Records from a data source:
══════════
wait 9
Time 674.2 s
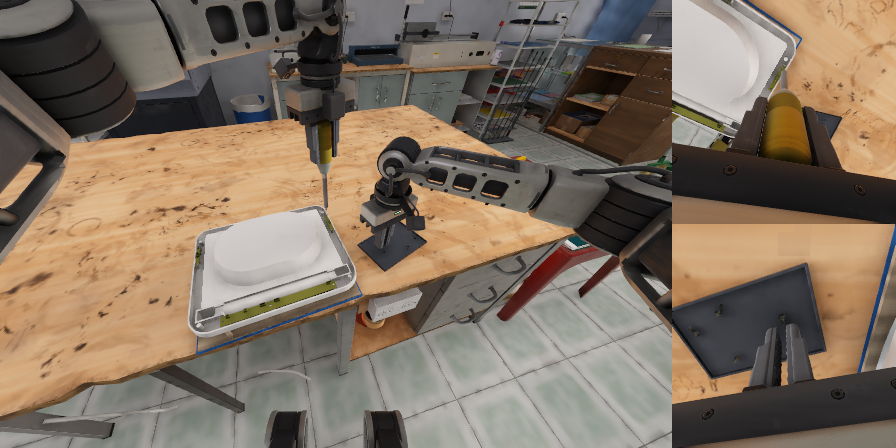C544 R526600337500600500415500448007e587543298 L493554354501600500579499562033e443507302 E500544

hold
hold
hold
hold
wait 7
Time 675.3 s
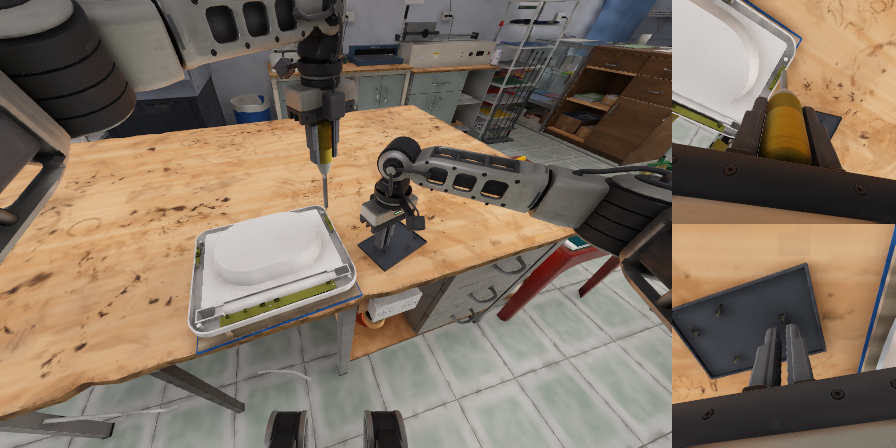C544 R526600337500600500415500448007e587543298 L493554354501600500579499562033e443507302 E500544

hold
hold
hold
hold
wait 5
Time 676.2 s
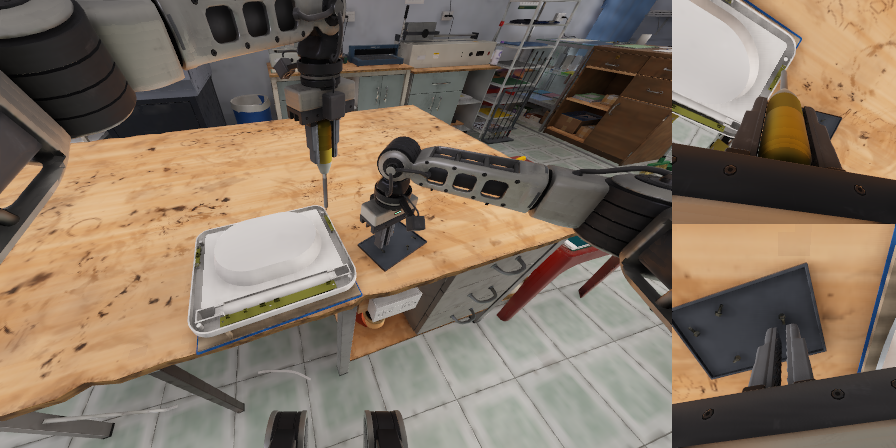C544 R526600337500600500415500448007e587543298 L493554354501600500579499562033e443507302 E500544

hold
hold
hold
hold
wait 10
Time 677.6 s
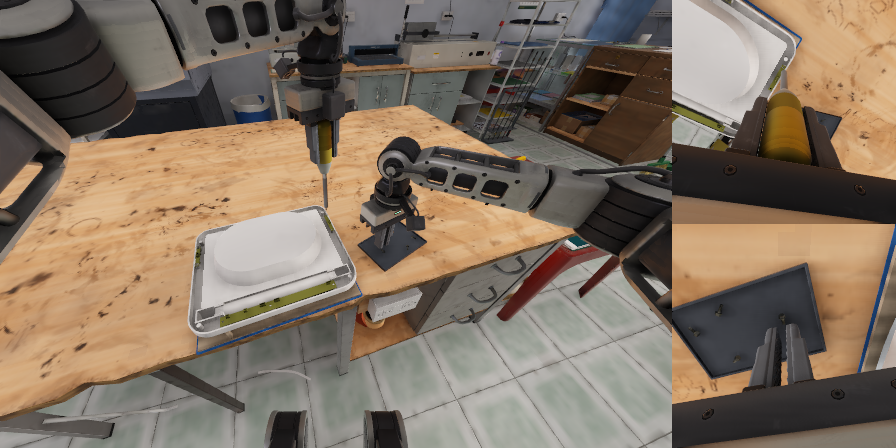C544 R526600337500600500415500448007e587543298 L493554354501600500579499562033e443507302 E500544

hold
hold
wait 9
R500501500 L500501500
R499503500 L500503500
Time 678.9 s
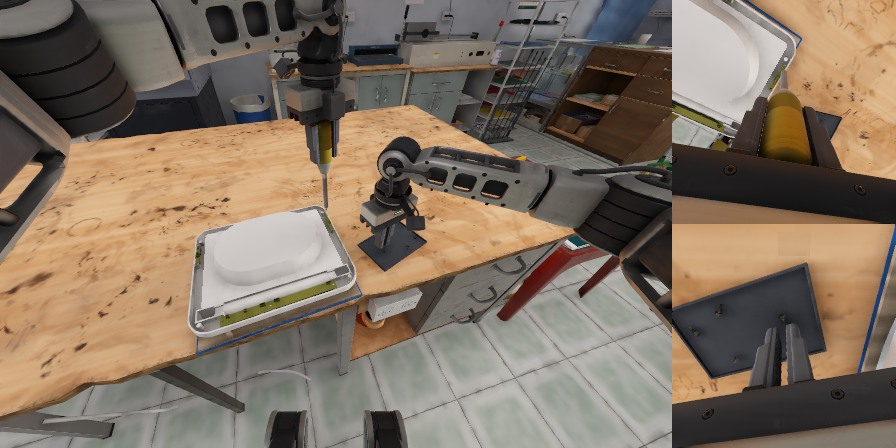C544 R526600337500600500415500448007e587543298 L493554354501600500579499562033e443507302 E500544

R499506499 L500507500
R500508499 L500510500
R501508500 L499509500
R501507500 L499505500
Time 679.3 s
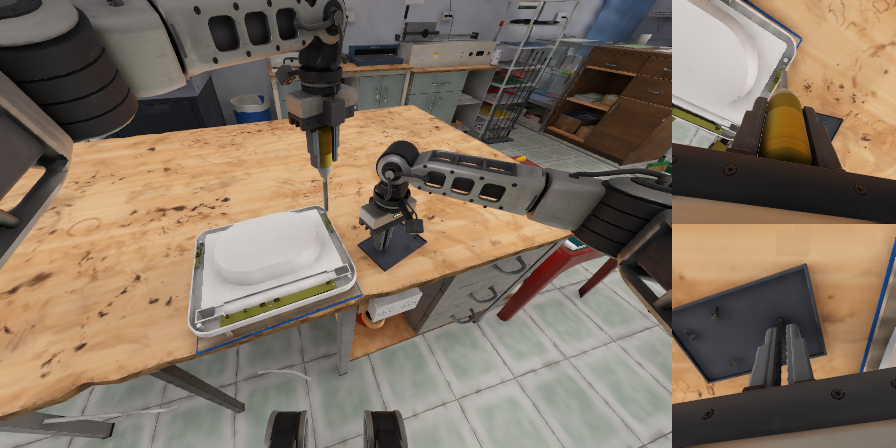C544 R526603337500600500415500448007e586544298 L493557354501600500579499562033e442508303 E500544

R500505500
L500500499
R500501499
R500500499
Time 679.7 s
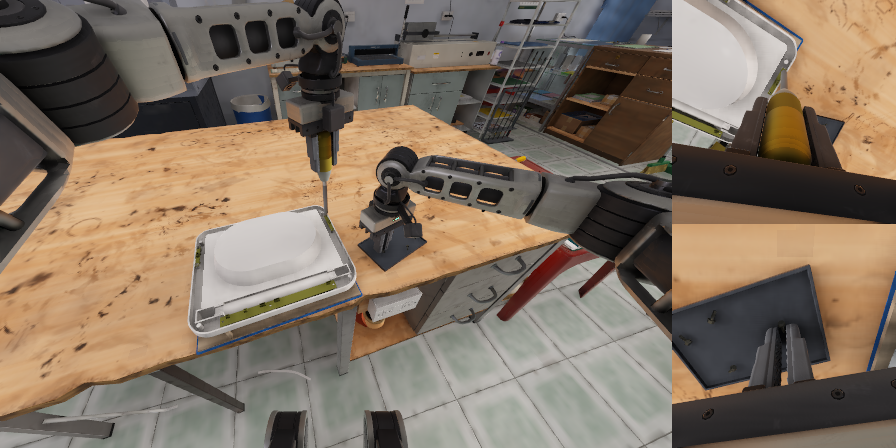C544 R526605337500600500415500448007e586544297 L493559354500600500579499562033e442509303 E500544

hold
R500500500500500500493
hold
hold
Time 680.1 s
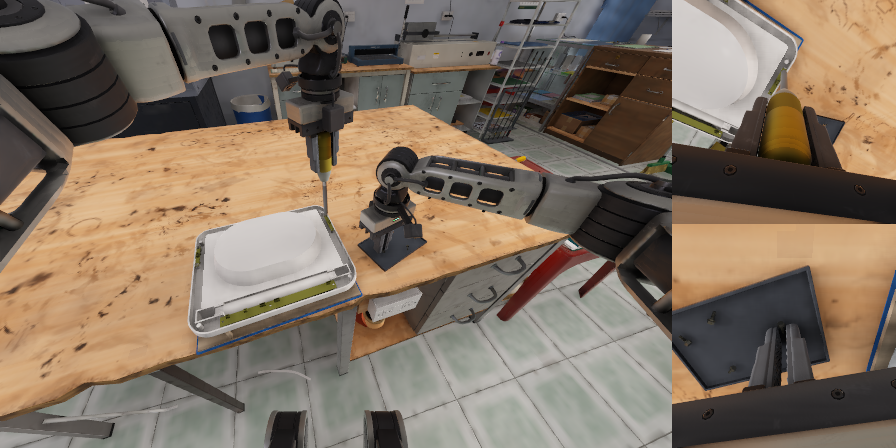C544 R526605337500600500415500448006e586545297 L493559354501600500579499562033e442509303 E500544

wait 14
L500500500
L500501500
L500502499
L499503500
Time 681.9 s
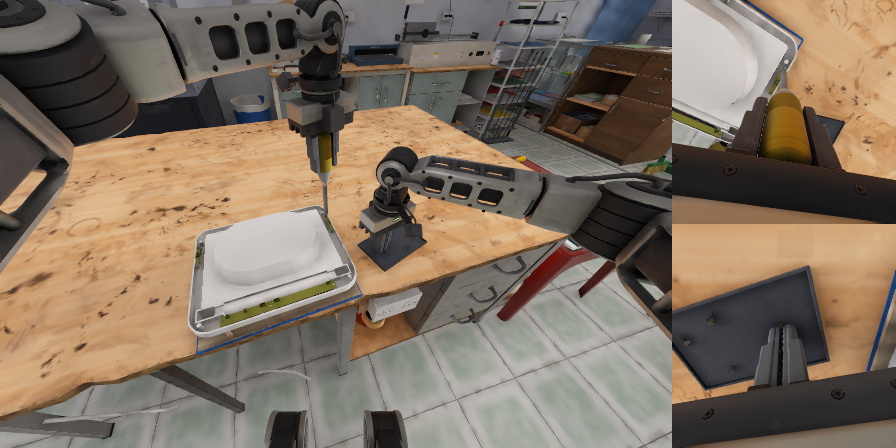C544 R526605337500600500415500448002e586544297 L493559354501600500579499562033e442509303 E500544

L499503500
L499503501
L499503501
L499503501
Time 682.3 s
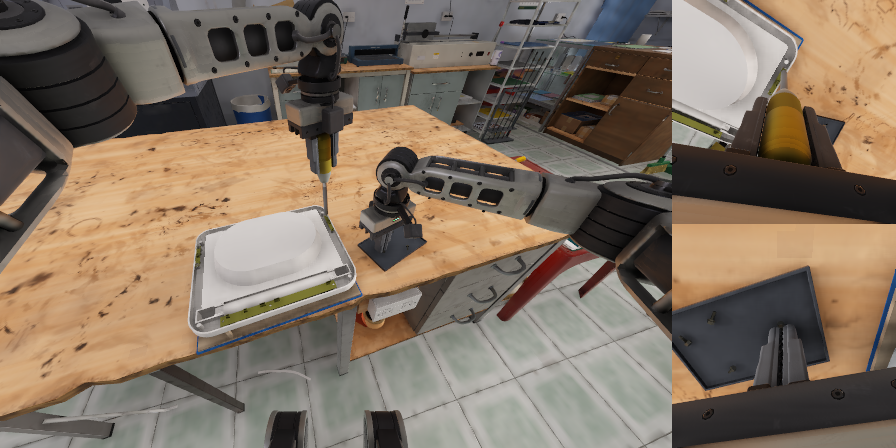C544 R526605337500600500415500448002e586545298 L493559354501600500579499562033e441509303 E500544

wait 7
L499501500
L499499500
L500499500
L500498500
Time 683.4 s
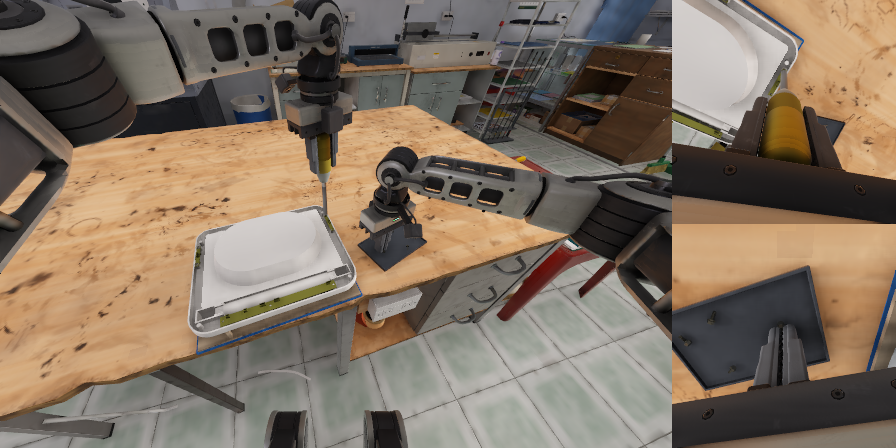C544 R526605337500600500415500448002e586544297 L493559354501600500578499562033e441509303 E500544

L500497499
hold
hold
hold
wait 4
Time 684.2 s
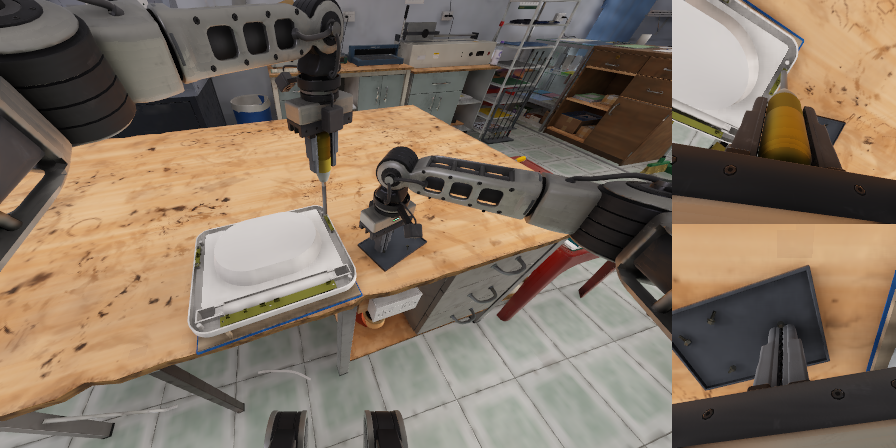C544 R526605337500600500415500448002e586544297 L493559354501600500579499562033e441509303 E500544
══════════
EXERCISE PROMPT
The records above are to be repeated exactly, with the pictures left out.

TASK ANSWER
wait 9
Time 674.2 s
C544 R526600337500600500415500448007e587543298 L493554354501600500579499562033e443507302 E500544

hold
hold
hold
hold
wait 7
Time 675.3 s
C544 R526600337500600500415500448007e587543298 L493554354501600500579499562033e443507302 E500544

hold
hold
hold
hold
wait 5
Time 676.2 s
C544 R526600337500600500415500448007e587543298 L493554354501600500579499562033e443507302 E500544

hold
hold
hold
hold
wait 10
Time 677.6 s
C544 R526600337500600500415500448007e587543298 L493554354501600500579499562033e443507302 E500544

hold
hold
wait 9
R500501500 L500501500
R499503500 L500503500
Time 678.9 s
C544 R526600337500600500415500448007e587543298 L493554354501600500579499562033e443507302 E500544

R499506499 L500507500
R500508499 L500510500
R501508500 L499509500
R501507500 L499505500
Time 679.3 s
C544 R526603337500600500415500448007e586544298 L493557354501600500579499562033e442508303 E500544

R500505500
L500500499
R500501499
R500500499
Time 679.7 s
C544 R526605337500600500415500448007e586544297 L493559354500600500579499562033e442509303 E500544

hold
R500500500500500500493
hold
hold
Time 680.1 s
C544 R526605337500600500415500448006e586545297 L493559354501600500579499562033e442509303 E500544

wait 14
L500500500
L500501500
L500502499
L499503500
Time 681.9 s
C544 R526605337500600500415500448002e586544297 L493559354501600500579499562033e442509303 E500544

L499503500
L499503501
L499503501
L499503501
Time 682.3 s
C544 R526605337500600500415500448002e586545298 L493559354501600500579499562033e441509303 E500544

wait 7
L499501500
L499499500
L500499500
L500498500
Time 683.4 s
C544 R526605337500600500415500448002e586544297 L493559354501600500578499562033e441509303 E500544

L500497499
hold
hold
hold
wait 4
Time 684.2 s
C544 R526605337500600500415500448002e586544297 L493559354501600500579499562033e441509303 E500544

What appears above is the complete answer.